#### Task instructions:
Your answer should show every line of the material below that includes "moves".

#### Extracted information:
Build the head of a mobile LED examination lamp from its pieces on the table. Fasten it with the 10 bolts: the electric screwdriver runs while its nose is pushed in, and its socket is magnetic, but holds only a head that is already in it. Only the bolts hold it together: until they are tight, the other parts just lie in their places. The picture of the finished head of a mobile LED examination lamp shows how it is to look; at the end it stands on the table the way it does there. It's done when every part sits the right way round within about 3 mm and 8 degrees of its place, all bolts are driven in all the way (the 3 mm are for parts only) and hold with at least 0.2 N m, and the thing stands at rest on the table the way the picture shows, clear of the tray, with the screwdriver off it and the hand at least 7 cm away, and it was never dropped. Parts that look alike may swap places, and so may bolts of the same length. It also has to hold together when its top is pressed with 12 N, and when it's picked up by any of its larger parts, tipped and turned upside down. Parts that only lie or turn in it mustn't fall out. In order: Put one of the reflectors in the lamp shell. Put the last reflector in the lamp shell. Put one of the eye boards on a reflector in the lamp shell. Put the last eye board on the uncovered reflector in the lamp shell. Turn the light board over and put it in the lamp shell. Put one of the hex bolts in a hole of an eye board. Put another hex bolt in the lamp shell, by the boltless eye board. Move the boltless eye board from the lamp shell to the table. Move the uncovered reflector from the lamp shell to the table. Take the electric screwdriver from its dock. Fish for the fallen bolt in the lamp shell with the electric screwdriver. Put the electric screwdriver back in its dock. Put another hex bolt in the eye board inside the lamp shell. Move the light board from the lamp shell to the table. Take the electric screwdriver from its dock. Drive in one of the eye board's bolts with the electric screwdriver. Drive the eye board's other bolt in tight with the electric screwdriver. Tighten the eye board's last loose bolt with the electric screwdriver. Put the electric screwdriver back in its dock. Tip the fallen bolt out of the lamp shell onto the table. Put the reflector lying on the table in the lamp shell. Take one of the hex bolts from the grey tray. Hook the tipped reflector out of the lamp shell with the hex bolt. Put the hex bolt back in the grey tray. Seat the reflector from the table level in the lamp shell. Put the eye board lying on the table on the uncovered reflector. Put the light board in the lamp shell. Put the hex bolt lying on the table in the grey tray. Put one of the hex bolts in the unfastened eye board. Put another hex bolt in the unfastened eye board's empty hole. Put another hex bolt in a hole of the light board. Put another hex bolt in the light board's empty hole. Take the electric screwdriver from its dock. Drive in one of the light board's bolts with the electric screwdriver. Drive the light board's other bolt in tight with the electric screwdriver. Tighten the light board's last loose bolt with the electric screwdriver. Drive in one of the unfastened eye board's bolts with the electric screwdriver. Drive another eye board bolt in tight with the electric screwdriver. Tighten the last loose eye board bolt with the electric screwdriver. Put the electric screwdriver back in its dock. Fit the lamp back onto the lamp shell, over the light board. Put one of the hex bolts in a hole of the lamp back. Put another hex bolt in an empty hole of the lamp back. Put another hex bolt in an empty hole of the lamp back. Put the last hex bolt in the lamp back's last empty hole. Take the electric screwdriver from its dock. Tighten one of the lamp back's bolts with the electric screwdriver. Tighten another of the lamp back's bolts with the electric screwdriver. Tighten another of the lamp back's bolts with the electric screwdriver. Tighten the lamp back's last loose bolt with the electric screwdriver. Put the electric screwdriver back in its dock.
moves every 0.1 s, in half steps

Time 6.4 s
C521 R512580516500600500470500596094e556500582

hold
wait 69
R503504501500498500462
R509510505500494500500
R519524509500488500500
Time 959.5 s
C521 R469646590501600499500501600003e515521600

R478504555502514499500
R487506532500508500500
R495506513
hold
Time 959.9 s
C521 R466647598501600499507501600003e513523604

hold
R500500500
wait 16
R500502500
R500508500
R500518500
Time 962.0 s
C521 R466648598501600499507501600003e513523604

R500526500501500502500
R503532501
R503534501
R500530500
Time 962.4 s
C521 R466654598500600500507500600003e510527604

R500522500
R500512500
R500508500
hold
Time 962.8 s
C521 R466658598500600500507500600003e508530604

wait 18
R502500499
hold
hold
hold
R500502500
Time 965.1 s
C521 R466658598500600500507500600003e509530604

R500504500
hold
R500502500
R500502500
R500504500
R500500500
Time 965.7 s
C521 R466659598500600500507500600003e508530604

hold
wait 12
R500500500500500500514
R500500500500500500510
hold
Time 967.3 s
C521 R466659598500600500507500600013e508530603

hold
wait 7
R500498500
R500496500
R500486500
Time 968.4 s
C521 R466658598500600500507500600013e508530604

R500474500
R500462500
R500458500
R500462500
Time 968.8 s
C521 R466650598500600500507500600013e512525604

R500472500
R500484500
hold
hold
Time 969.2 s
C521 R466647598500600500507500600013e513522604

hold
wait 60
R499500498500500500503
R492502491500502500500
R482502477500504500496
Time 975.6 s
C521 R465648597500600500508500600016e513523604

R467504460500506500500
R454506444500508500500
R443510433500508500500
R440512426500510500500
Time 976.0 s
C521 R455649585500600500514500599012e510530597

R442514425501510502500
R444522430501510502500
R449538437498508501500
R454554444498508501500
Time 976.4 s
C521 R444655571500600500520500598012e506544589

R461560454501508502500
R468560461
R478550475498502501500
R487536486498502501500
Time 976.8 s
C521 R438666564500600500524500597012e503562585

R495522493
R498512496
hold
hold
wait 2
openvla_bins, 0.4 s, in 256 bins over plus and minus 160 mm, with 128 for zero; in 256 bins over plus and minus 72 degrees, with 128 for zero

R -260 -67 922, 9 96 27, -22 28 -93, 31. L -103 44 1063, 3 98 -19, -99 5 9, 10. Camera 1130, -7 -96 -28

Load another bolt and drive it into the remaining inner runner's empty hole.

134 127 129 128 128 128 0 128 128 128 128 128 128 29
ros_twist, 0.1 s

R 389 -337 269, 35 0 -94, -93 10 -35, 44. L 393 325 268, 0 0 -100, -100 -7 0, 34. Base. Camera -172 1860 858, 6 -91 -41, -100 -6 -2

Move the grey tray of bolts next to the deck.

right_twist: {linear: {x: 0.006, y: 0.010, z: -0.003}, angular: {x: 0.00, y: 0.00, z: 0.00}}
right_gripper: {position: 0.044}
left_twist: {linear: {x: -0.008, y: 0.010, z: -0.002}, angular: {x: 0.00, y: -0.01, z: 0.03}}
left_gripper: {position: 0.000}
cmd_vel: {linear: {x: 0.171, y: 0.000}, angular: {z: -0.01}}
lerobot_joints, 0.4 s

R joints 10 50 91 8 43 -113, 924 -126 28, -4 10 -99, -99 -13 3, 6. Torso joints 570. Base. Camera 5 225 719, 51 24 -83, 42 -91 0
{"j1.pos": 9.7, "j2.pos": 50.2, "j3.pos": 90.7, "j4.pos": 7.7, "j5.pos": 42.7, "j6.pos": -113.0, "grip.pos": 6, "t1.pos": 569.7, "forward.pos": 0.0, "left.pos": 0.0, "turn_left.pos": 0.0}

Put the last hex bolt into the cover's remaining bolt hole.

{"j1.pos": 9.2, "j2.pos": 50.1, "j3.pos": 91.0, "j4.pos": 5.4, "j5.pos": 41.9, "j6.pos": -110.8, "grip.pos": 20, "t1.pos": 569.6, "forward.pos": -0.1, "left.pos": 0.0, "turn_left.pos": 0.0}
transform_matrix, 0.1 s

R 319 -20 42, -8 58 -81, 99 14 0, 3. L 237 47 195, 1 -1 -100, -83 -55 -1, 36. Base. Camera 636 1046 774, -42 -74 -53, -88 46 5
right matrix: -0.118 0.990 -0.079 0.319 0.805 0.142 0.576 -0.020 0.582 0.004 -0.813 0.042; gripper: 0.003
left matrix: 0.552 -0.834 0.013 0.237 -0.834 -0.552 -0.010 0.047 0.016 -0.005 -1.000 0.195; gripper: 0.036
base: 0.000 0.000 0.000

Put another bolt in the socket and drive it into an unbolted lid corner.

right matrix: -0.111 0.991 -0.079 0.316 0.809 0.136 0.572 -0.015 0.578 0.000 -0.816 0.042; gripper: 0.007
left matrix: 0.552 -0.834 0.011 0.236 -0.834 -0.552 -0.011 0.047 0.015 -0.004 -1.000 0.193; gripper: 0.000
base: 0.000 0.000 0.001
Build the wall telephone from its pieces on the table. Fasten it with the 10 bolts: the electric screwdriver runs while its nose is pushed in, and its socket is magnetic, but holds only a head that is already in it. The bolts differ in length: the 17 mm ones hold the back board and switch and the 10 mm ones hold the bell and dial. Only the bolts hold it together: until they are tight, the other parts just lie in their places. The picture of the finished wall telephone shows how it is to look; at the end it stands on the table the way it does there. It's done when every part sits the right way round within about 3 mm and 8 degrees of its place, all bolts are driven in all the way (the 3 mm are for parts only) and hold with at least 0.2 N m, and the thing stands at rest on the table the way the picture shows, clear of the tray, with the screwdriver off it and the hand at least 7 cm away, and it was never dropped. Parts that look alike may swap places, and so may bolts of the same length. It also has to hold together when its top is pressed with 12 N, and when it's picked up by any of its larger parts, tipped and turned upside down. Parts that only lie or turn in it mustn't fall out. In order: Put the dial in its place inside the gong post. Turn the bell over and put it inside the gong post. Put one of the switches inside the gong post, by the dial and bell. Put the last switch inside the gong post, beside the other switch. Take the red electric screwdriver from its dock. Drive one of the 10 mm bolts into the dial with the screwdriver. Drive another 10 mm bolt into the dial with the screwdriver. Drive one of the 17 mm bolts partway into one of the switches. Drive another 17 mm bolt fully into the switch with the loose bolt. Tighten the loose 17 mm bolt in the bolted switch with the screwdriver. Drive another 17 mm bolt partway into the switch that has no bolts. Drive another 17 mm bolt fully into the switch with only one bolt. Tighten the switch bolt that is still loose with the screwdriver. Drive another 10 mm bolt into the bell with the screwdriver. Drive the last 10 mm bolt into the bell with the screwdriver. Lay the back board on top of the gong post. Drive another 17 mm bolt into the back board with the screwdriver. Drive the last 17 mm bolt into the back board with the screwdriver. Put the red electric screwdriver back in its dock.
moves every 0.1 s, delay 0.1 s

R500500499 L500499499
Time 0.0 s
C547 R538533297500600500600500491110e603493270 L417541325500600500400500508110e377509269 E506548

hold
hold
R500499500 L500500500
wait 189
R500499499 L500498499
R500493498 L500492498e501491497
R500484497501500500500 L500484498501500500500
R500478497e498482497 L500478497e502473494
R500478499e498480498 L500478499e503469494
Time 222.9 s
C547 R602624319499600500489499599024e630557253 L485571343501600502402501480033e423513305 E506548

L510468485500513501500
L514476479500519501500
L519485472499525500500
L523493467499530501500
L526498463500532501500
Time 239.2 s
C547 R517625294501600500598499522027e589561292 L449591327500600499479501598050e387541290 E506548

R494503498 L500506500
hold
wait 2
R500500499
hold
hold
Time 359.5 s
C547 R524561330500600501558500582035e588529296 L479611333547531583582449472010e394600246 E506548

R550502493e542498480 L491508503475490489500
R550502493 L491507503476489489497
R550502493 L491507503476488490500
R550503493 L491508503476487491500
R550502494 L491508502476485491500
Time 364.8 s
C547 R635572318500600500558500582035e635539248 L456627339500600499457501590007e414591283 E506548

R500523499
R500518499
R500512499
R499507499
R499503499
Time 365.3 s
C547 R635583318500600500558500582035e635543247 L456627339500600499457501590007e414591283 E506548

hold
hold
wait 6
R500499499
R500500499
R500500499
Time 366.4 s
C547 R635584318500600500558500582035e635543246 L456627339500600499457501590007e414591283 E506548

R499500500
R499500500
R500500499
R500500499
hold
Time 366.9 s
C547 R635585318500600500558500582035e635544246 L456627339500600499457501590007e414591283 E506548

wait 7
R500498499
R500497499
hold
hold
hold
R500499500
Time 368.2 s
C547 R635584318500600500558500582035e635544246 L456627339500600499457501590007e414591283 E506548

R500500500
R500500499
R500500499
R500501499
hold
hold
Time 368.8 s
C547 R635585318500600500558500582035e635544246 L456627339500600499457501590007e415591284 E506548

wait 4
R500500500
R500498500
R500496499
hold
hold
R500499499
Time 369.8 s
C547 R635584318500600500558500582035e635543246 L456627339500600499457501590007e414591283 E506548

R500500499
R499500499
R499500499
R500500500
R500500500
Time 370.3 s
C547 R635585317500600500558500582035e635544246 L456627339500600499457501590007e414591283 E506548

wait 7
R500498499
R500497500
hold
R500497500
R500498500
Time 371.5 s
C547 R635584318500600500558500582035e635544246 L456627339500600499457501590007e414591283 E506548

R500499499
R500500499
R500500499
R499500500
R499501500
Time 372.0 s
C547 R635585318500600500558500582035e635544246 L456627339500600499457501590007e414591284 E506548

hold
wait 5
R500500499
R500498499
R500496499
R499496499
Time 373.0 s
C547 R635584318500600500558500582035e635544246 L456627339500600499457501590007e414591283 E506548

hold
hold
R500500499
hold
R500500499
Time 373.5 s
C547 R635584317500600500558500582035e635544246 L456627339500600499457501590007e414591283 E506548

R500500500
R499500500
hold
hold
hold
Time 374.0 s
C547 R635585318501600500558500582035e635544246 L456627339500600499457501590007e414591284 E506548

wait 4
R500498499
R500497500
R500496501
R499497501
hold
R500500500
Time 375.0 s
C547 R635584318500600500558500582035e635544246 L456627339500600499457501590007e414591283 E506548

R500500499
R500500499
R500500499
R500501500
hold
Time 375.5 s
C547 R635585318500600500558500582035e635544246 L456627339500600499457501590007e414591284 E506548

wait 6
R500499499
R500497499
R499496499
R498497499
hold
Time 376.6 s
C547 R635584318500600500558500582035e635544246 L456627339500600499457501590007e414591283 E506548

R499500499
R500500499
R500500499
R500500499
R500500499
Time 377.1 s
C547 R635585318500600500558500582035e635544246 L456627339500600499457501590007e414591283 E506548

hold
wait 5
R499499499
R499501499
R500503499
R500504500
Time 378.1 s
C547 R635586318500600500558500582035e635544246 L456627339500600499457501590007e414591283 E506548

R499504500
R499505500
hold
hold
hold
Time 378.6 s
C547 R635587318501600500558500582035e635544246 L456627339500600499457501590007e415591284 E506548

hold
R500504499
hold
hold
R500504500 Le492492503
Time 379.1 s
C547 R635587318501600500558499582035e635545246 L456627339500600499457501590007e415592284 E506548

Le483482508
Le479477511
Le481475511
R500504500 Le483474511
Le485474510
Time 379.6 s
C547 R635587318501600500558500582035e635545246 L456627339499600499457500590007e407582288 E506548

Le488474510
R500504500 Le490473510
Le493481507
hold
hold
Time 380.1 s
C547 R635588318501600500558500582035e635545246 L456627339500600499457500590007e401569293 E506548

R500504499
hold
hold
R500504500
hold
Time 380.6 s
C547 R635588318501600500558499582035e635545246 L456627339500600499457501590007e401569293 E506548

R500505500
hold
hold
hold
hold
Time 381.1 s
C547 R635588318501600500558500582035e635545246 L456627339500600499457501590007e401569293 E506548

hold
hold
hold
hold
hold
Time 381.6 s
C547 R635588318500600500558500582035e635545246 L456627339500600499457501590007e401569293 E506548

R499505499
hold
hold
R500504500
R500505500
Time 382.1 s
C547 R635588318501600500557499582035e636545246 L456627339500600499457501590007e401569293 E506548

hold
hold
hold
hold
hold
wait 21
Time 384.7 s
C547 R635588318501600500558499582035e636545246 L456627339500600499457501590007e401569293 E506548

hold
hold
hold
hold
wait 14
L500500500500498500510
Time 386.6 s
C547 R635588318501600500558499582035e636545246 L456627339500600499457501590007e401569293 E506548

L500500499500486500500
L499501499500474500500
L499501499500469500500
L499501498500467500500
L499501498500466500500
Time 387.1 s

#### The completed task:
moves every 0.1 s, in half steps
moves every 0.1 s, delay 0.1 s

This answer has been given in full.